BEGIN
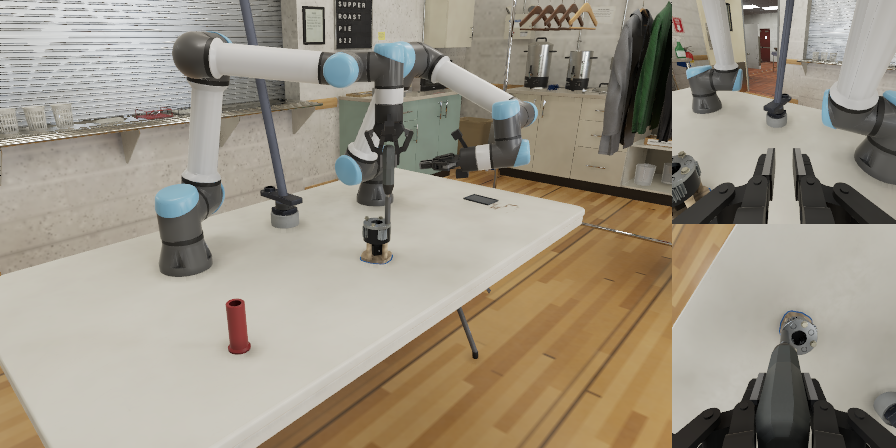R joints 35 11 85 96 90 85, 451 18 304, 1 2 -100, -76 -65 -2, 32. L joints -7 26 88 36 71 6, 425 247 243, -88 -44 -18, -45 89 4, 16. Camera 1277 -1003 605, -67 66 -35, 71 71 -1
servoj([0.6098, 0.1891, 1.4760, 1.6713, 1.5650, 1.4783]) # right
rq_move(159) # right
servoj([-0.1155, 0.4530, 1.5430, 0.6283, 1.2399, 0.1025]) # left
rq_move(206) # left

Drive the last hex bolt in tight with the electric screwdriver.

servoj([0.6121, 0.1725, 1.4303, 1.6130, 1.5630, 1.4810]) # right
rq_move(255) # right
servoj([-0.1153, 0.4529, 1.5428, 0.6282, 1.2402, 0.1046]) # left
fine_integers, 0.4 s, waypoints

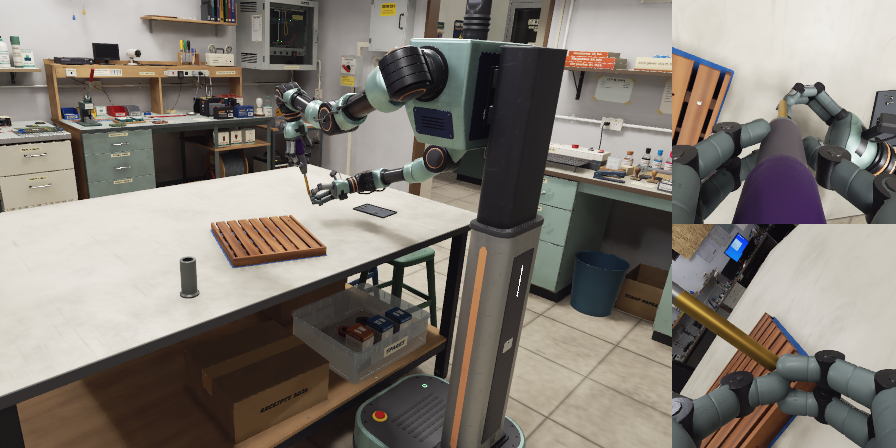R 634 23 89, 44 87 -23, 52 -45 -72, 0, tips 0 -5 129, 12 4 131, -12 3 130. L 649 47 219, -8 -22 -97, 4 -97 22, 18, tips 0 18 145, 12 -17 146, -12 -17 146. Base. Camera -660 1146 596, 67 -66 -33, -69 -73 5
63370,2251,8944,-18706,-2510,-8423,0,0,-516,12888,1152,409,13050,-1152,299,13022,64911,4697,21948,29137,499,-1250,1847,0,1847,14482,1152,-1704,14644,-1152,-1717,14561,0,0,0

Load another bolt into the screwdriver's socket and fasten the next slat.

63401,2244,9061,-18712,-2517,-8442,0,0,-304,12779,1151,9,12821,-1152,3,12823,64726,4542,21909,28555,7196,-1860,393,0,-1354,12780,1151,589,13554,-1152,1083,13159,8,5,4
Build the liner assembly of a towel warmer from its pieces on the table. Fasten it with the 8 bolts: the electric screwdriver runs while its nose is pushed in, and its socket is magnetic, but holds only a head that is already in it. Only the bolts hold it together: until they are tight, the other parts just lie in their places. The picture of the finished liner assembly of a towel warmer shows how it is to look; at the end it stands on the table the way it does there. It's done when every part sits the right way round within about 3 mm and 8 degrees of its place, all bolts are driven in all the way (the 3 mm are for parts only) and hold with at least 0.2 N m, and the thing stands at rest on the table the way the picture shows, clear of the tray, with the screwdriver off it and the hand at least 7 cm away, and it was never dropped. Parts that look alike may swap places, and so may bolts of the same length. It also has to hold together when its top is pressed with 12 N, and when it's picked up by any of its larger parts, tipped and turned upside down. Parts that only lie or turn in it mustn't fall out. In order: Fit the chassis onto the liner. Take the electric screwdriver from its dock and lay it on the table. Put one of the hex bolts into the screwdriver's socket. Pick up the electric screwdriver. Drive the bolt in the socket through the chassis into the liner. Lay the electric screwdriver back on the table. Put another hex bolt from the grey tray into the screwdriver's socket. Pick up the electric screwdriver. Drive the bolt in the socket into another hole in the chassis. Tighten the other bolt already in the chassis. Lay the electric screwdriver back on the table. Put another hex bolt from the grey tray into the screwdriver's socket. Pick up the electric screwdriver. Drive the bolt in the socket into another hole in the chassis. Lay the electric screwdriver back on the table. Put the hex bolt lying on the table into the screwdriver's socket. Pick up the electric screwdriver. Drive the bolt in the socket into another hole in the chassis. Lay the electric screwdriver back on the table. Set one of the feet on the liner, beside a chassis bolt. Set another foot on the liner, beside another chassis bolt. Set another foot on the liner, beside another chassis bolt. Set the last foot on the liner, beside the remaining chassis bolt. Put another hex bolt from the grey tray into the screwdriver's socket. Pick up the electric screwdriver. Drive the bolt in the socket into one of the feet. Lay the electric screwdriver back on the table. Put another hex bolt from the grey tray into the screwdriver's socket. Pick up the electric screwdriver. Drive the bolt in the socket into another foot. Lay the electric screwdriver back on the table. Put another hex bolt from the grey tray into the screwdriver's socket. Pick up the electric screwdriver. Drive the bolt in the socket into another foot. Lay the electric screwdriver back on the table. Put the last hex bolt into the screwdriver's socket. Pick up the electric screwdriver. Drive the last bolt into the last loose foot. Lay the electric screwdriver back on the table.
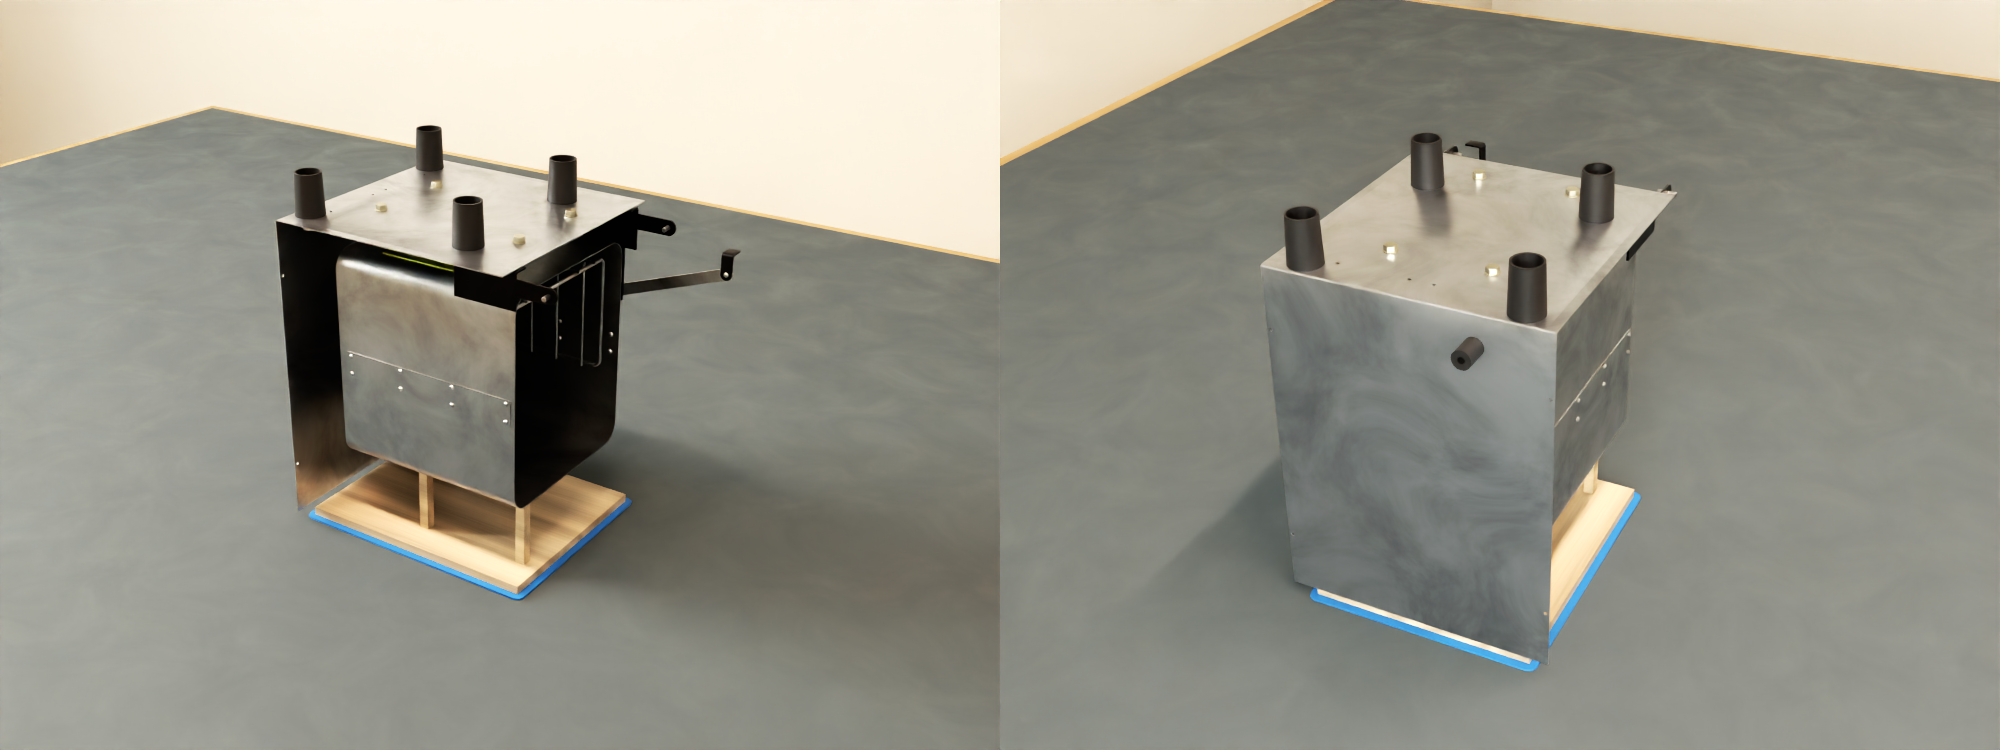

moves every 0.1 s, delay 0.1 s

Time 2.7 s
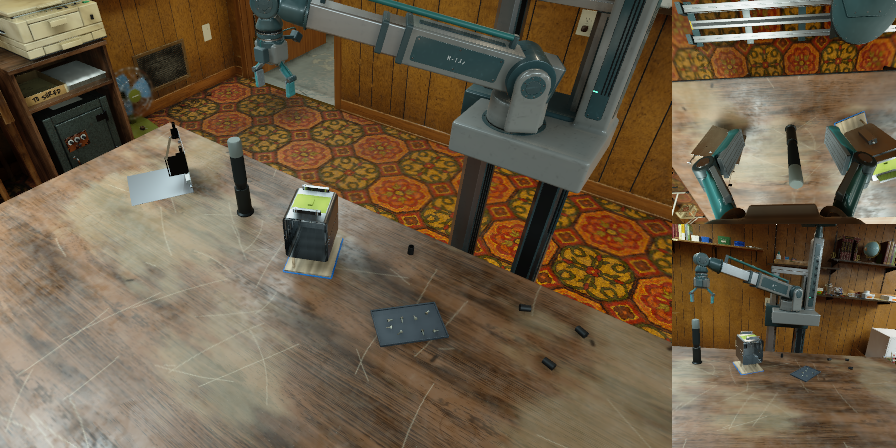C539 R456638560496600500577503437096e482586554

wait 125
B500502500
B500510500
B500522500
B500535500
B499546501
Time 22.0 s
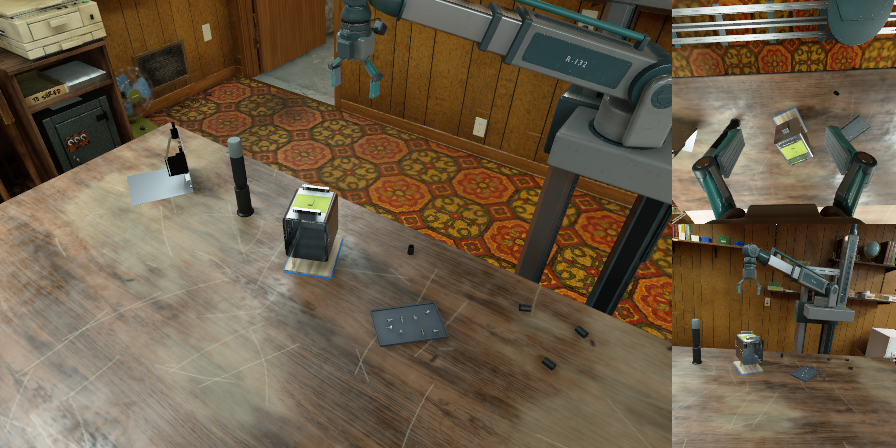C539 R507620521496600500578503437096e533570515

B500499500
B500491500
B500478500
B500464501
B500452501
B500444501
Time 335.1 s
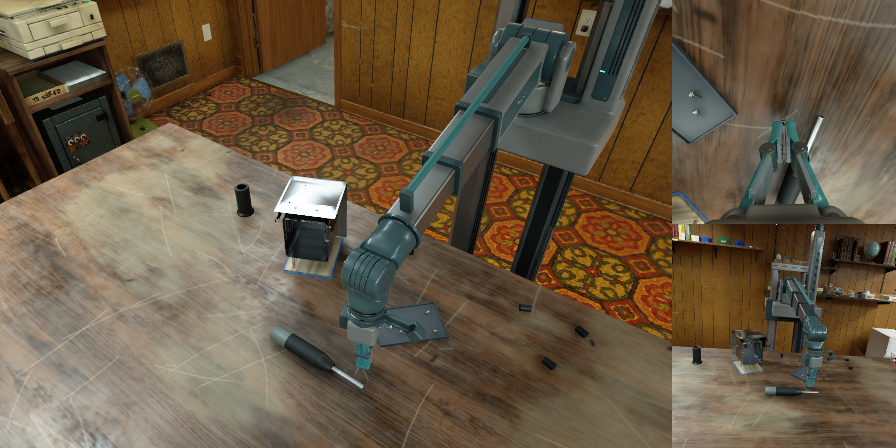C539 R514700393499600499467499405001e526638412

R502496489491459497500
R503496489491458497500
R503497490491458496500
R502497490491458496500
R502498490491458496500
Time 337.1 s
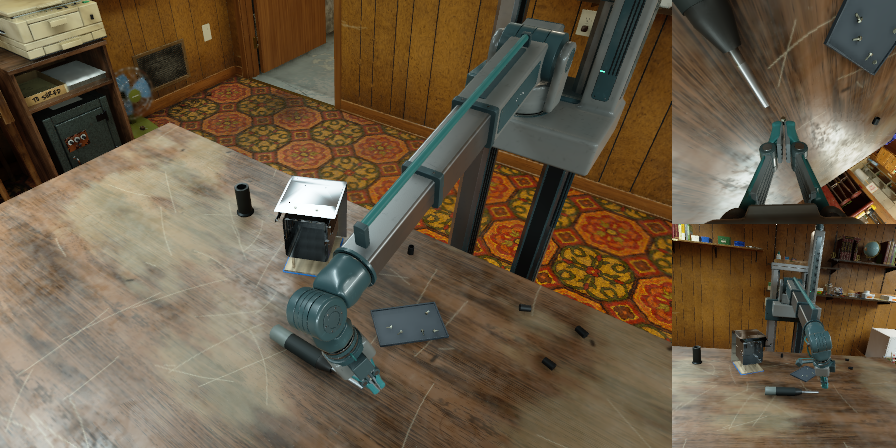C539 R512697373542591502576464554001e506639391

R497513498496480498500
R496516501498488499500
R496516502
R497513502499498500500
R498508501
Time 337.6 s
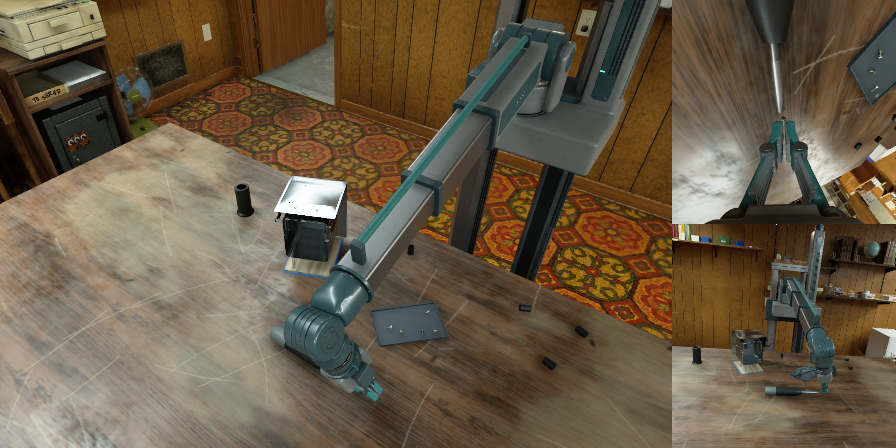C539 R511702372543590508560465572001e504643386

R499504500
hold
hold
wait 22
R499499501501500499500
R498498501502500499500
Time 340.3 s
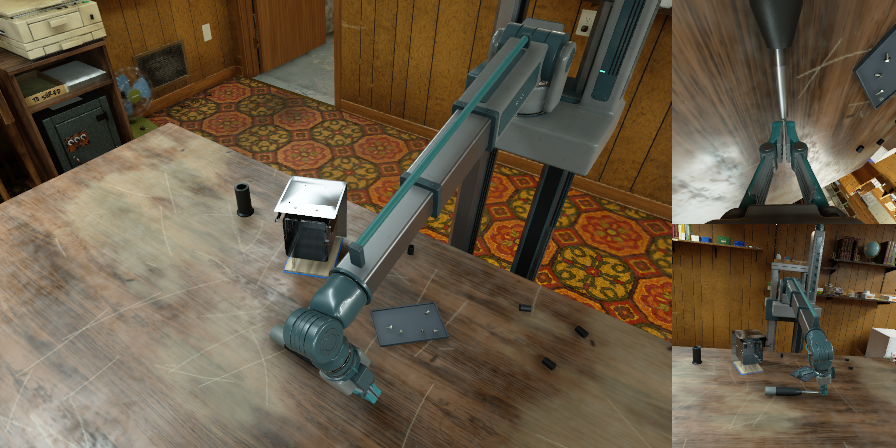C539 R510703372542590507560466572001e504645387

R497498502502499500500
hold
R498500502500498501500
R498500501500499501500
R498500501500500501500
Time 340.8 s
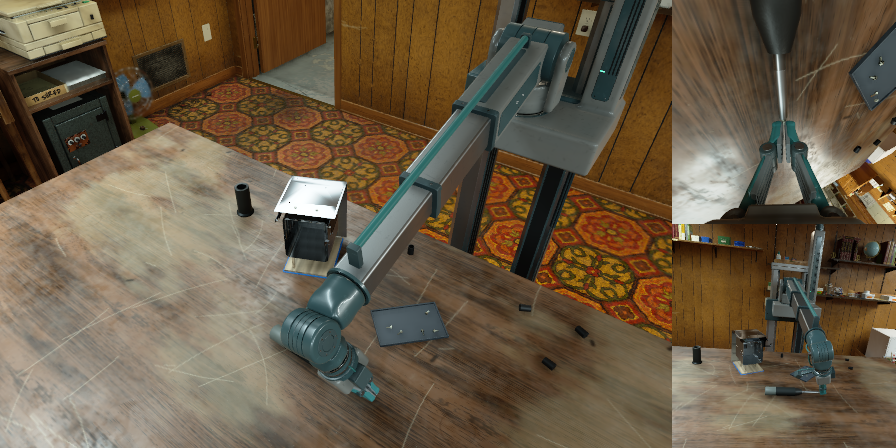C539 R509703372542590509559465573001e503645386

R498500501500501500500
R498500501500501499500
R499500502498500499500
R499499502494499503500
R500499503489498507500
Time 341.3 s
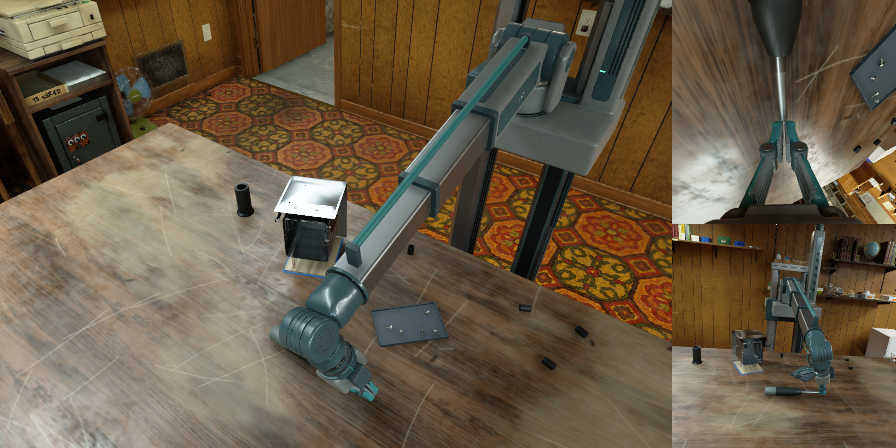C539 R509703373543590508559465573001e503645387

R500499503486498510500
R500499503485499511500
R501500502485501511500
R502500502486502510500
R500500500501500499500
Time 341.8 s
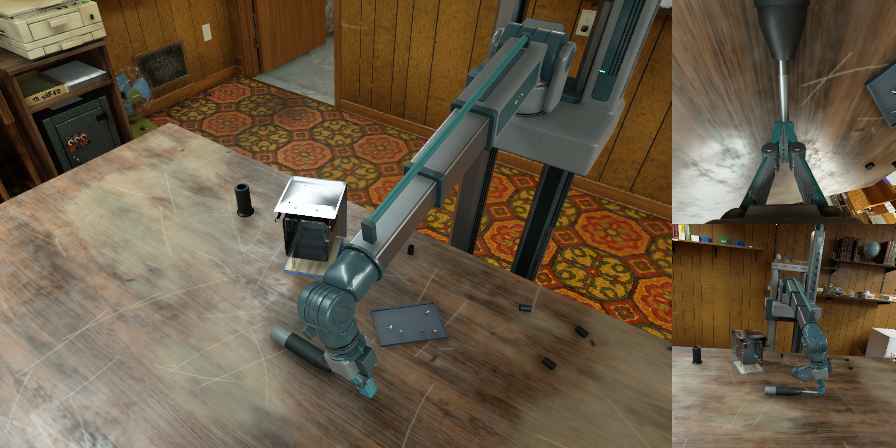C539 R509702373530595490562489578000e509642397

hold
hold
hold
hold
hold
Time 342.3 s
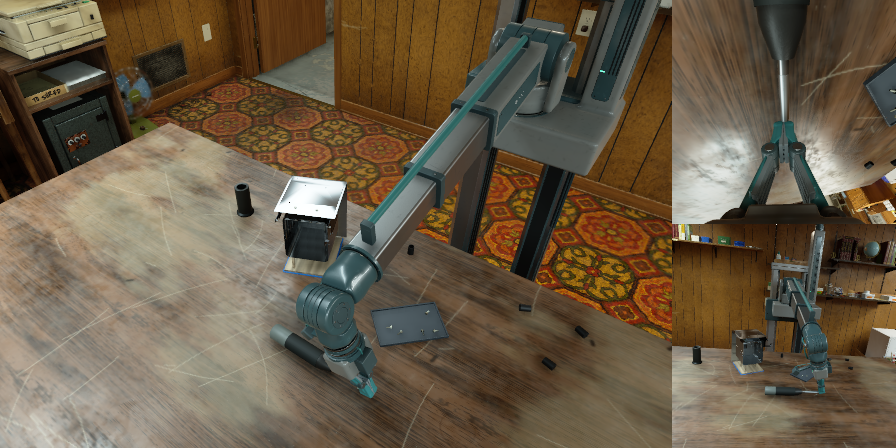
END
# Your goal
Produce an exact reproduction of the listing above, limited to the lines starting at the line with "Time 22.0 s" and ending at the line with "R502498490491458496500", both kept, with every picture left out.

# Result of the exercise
Time 22.0 s
C539 R507620521496600500578503437096e533570515

B500499500
B500491500
B500478500
B500464501
B500452501
B500444501
Time 335.1 s
C539 R514700393499600499467499405001e526638412

R502496489491459497500
R503496489491458497500
R503497490491458496500
R502497490491458496500
R502498490491458496500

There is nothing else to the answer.